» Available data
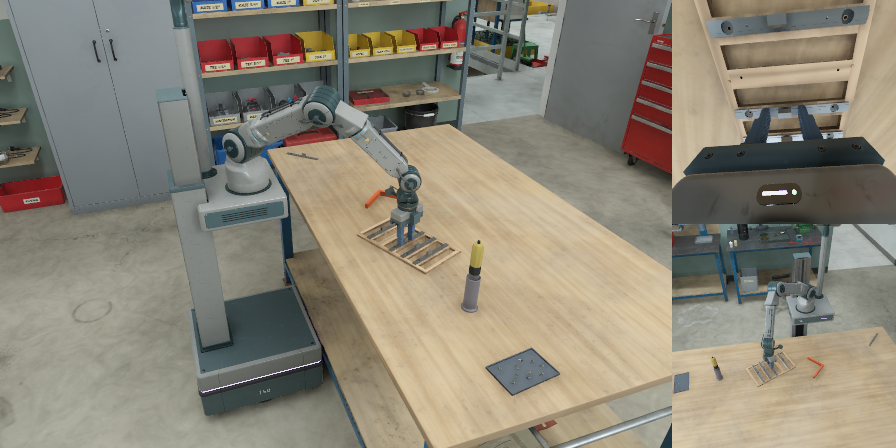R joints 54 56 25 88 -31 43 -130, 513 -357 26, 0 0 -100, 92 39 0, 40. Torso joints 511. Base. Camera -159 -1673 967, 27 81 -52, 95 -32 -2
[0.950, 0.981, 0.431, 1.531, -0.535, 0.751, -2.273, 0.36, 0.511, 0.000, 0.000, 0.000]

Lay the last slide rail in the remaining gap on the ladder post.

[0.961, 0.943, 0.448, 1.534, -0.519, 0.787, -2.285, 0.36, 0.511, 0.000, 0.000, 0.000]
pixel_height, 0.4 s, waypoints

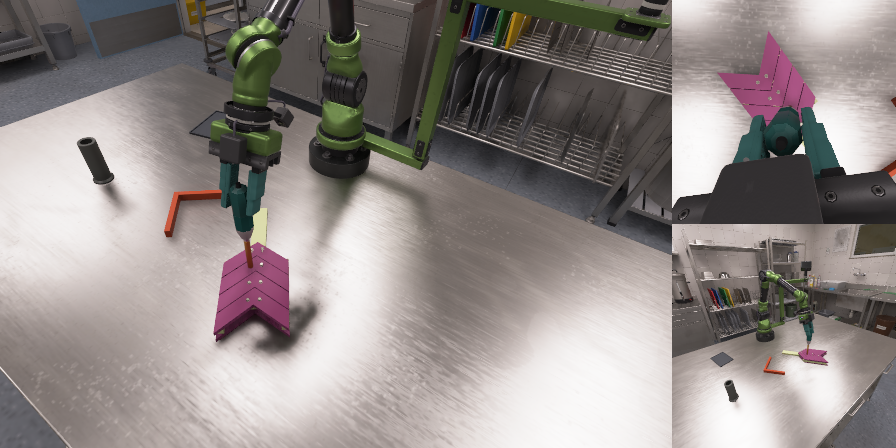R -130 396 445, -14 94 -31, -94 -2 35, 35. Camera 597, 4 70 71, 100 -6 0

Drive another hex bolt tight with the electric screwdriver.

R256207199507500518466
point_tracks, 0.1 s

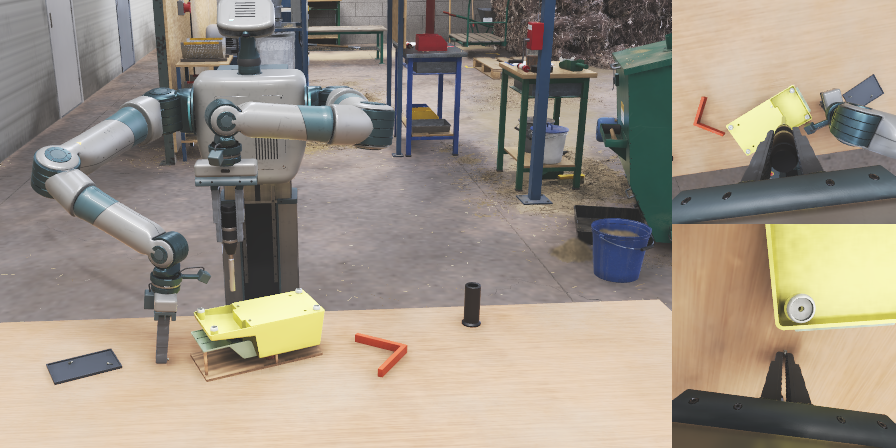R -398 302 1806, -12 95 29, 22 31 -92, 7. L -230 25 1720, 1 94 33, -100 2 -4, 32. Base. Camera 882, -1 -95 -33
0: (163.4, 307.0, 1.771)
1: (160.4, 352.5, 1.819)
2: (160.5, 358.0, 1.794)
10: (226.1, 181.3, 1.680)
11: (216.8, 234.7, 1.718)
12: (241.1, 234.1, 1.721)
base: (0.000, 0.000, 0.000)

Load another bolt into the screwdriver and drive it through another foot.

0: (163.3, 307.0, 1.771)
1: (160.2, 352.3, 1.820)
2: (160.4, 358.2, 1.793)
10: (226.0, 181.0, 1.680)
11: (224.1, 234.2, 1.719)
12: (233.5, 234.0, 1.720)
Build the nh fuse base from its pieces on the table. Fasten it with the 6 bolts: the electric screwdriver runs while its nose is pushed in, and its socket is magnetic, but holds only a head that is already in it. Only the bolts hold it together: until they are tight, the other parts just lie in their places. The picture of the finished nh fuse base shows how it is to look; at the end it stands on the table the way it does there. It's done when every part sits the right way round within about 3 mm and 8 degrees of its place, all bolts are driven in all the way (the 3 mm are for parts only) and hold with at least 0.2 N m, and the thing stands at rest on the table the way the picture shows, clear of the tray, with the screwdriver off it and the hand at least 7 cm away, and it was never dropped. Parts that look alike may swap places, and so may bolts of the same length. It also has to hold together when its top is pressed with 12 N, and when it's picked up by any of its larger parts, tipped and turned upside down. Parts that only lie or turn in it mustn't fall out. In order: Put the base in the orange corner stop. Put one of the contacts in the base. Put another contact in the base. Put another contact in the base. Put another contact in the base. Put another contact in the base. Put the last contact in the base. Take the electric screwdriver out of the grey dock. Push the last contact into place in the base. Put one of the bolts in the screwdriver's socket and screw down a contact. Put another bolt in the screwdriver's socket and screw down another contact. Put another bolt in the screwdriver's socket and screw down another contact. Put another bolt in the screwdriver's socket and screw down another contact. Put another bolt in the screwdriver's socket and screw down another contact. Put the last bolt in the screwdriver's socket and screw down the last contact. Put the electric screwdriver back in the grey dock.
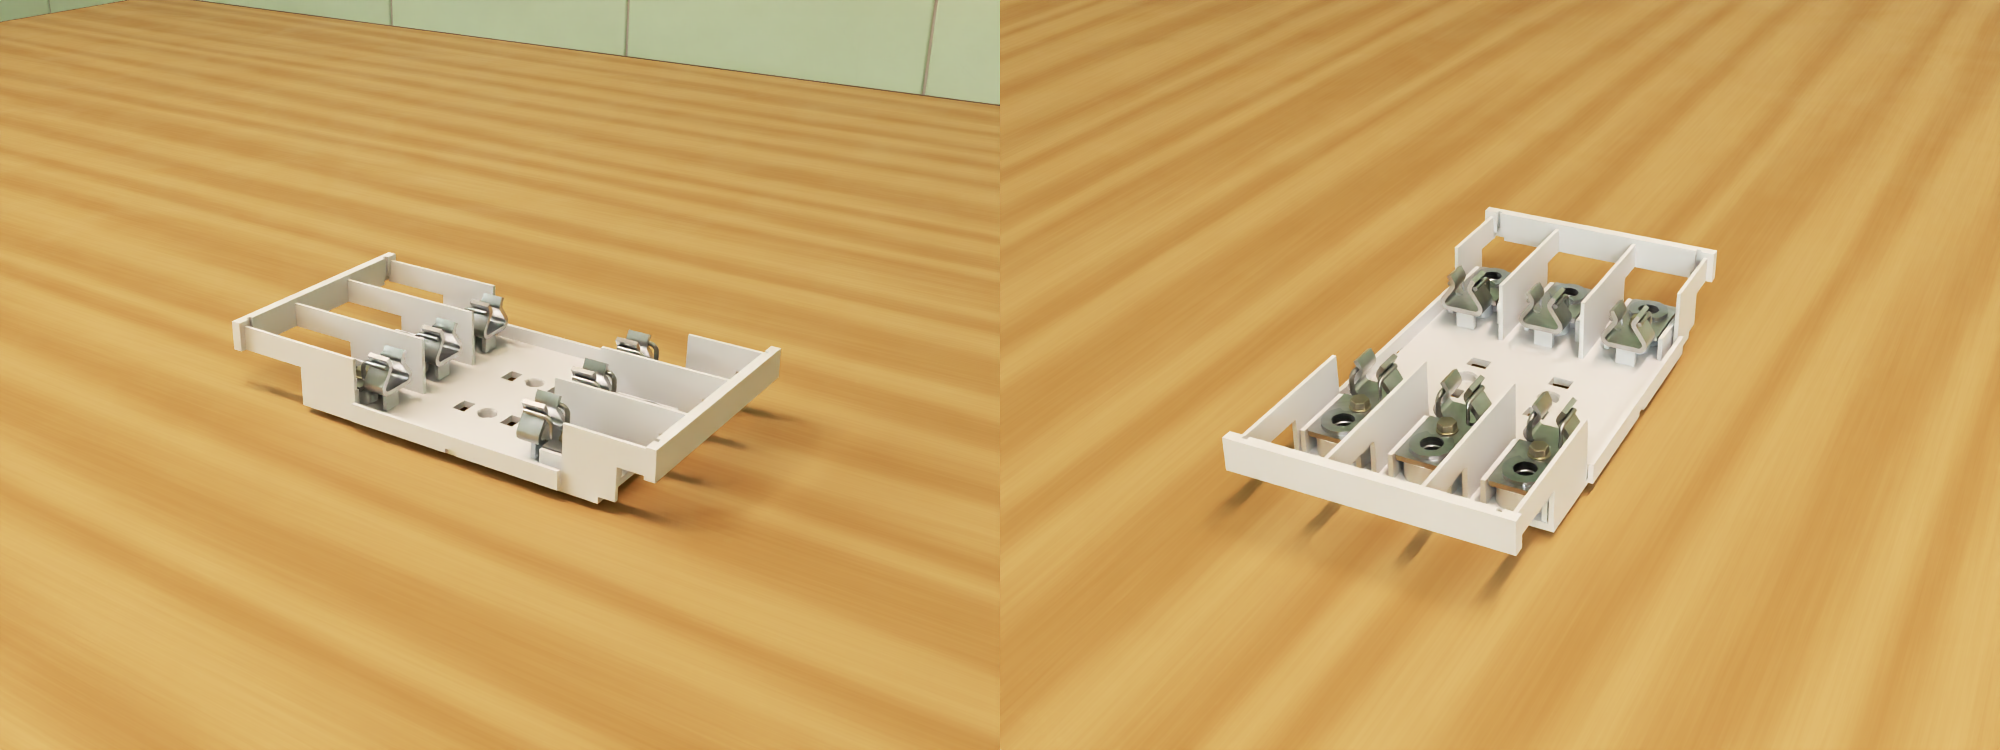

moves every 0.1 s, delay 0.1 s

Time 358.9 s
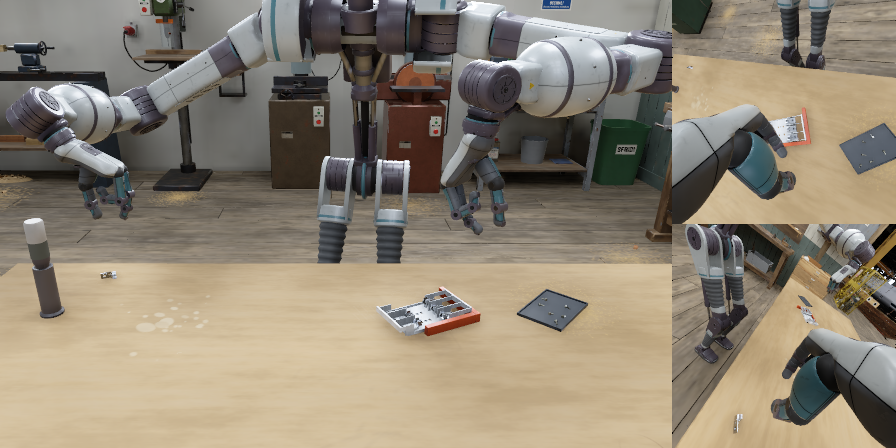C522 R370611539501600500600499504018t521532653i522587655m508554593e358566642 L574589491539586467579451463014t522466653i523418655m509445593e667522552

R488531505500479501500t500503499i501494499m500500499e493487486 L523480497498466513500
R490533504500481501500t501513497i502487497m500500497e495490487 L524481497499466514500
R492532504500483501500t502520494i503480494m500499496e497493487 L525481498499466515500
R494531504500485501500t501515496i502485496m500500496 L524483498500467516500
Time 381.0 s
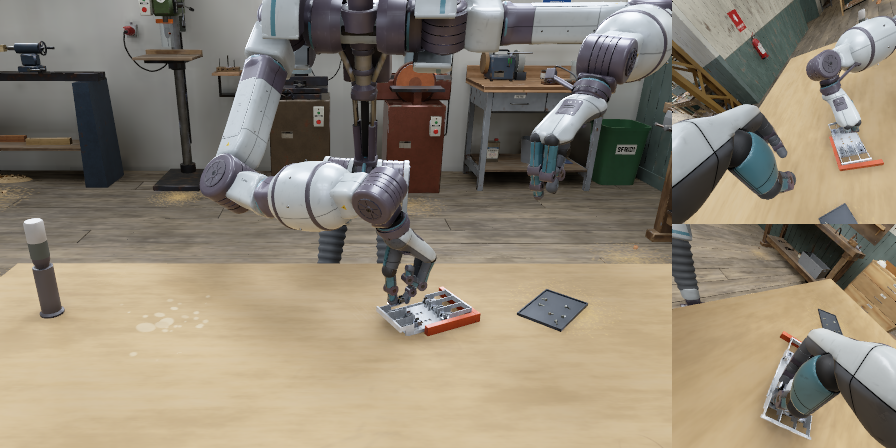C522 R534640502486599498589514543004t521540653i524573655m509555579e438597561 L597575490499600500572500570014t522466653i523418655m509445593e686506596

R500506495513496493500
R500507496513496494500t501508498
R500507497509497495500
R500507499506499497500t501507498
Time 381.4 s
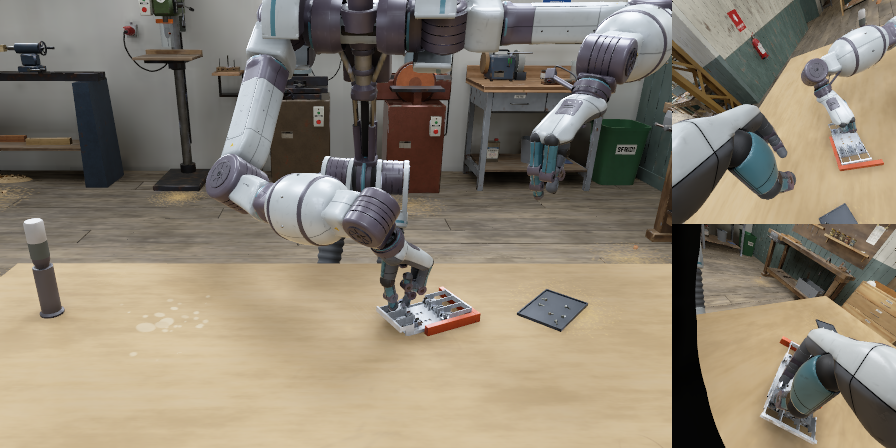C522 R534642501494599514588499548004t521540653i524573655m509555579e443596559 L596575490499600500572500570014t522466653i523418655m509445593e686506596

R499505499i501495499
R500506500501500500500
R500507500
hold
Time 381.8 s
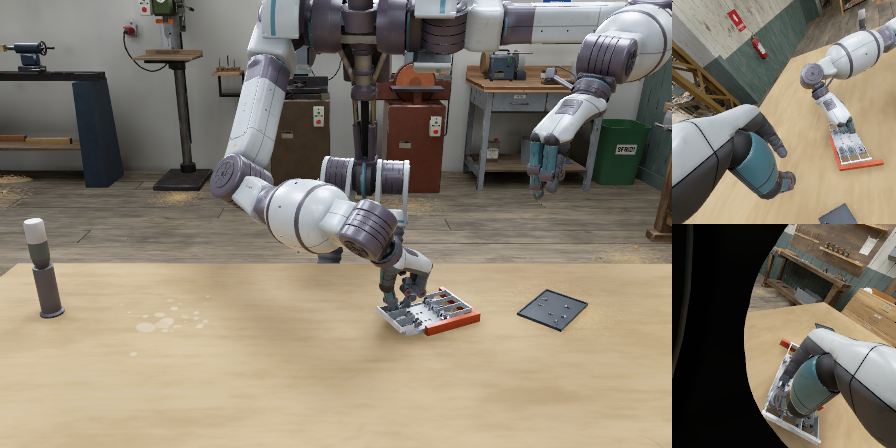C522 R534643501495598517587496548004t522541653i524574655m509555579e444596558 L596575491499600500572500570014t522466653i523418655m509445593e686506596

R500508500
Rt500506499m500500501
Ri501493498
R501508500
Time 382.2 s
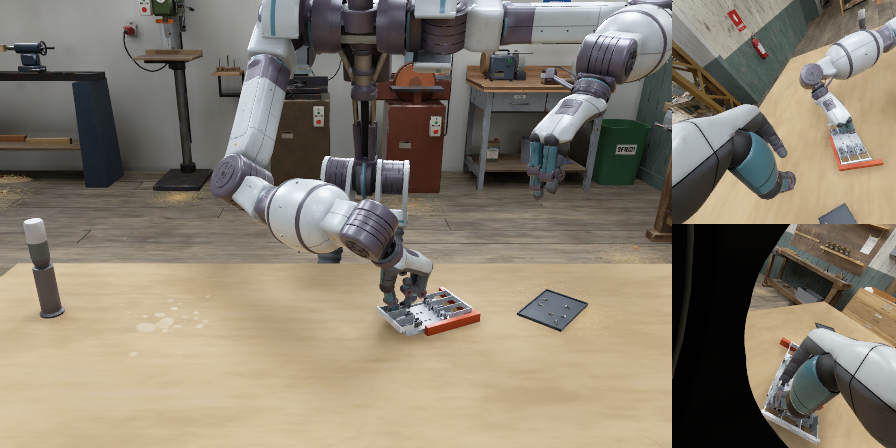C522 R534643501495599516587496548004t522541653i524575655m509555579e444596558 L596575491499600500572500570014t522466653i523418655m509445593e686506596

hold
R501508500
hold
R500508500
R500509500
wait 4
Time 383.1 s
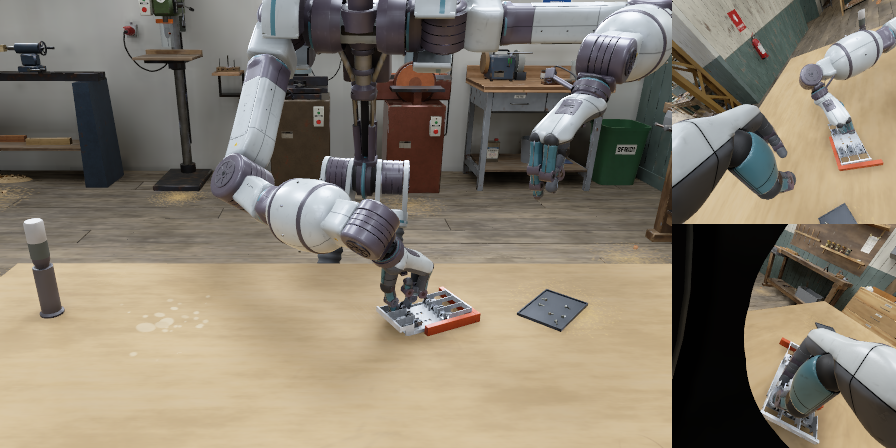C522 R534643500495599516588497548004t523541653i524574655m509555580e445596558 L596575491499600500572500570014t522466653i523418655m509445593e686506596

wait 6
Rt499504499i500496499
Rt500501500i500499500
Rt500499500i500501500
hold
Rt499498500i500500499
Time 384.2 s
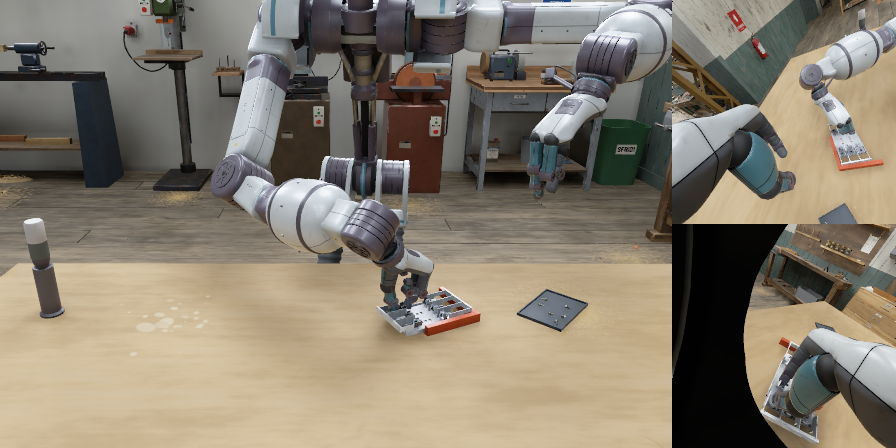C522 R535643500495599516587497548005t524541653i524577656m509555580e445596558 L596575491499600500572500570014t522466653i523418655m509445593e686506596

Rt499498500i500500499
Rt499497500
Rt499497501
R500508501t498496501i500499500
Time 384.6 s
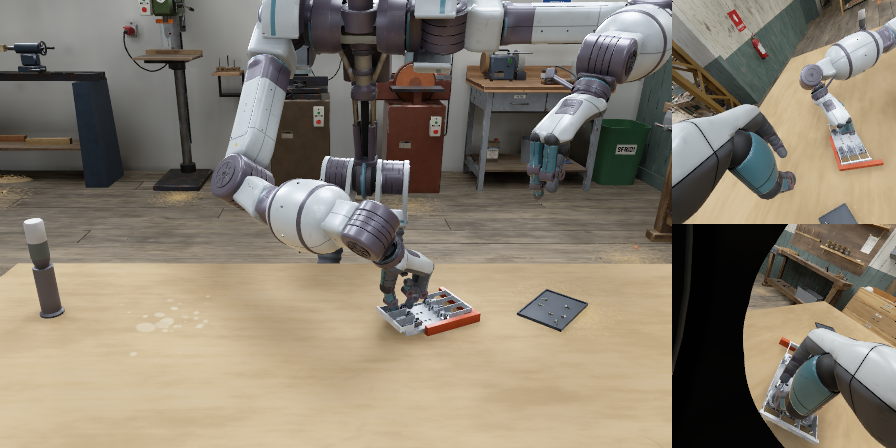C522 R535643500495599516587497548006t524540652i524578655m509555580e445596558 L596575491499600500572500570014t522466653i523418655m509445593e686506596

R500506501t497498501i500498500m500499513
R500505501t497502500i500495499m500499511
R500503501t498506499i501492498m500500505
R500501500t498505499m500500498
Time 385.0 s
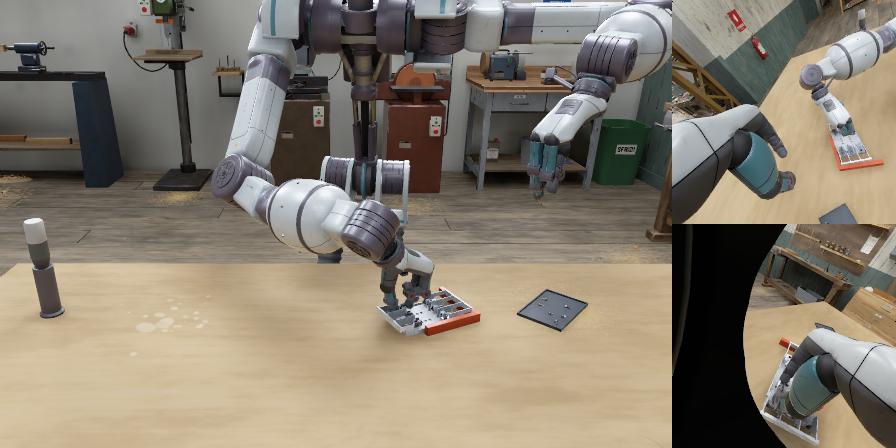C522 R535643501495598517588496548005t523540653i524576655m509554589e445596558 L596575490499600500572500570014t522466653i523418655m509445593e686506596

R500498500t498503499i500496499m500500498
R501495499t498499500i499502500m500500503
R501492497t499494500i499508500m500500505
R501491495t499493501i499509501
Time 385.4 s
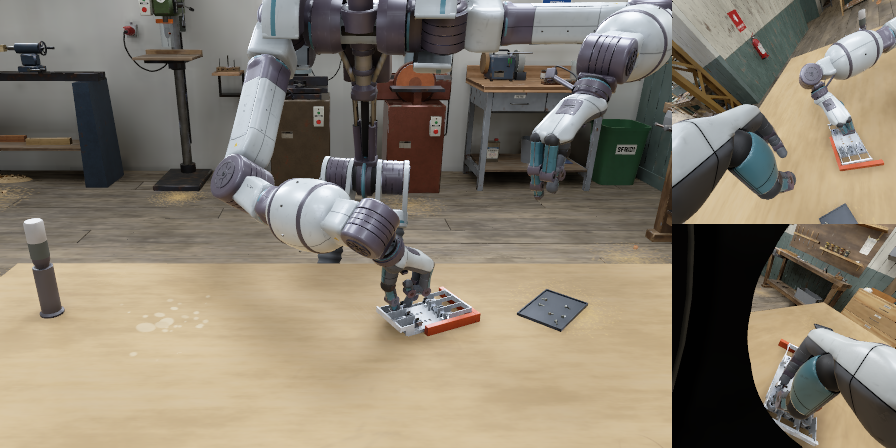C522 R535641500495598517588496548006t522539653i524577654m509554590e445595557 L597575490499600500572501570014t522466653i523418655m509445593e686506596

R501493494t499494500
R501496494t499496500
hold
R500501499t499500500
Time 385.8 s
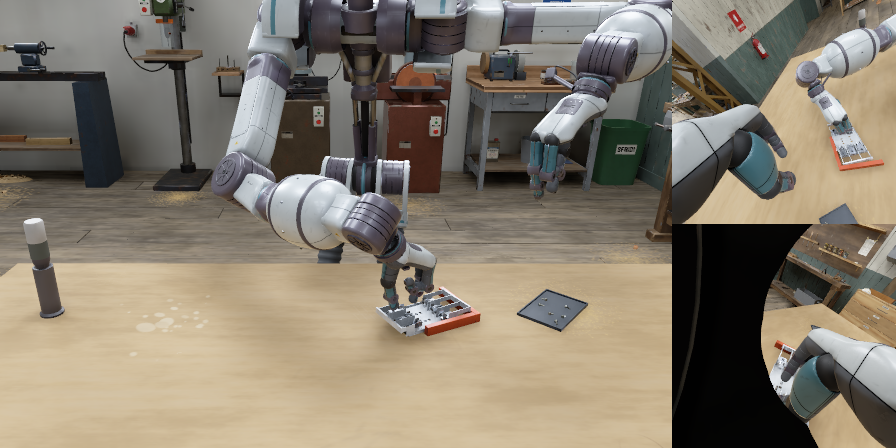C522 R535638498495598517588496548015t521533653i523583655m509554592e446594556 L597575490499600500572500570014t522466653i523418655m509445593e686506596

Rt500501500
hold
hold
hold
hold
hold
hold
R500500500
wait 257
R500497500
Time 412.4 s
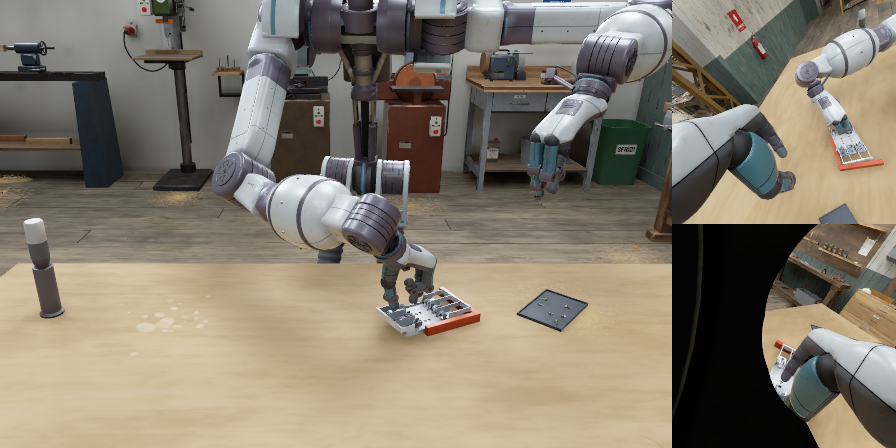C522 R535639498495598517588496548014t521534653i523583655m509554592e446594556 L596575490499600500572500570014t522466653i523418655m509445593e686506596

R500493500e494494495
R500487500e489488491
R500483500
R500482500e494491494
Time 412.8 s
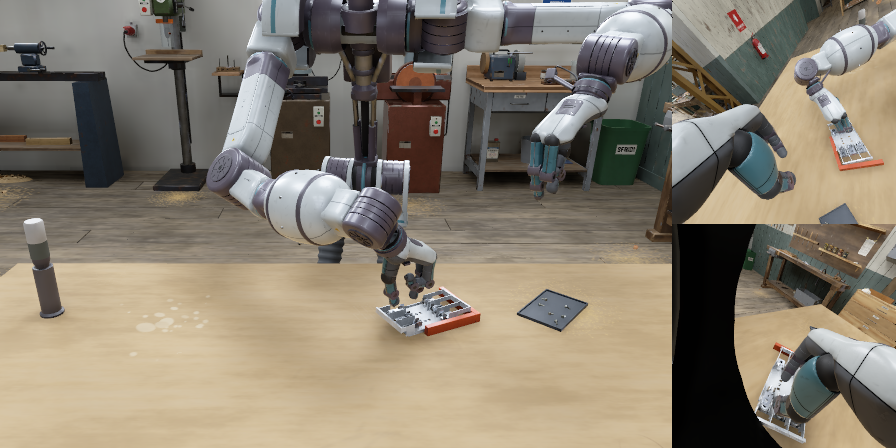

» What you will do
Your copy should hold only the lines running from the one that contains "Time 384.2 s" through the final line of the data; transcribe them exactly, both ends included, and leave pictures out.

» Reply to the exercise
Time 384.2 s
C522 R535643500495599516587497548005t524541653i524577656m509555580e445596558 L596575491499600500572500570014t522466653i523418655m509445593e686506596

Rt499498500i500500499
Rt499497500
Rt499497501
R500508501t498496501i500499500
Time 384.6 s
C522 R535643500495599516587497548006t524540652i524578655m509555580e445596558 L596575491499600500572500570014t522466653i523418655m509445593e686506596

R500506501t497498501i500498500m500499513
R500505501t497502500i500495499m500499511
R500503501t498506499i501492498m500500505
R500501500t498505499m500500498
Time 385.0 s
C522 R535643501495598517588496548005t523540653i524576655m509554589e445596558 L596575490499600500572500570014t522466653i523418655m509445593e686506596

R500498500t498503499i500496499m500500498
R501495499t498499500i499502500m500500503
R501492497t499494500i499508500m500500505
R501491495t499493501i499509501
Time 385.4 s
C522 R535641500495598517588496548006t522539653i524577654m509554590e445595557 L597575490499600500572501570014t522466653i523418655m509445593e686506596

R501493494t499494500
R501496494t499496500
hold
R500501499t499500500
Time 385.8 s
C522 R535638498495598517588496548015t521533653i523583655m509554592e446594556 L597575490499600500572500570014t522466653i523418655m509445593e686506596

Rt500501500
hold
hold
hold
hold
hold
hold
R500500500
wait 257
R500497500
Time 412.4 s
C522 R535639498495598517588496548014t521534653i523583655m509554592e446594556 L596575490499600500572500570014t522466653i523418655m509445593e686506596

R500493500e494494495
R500487500e489488491
R500483500
R500482500e494491494
Time 412.8 s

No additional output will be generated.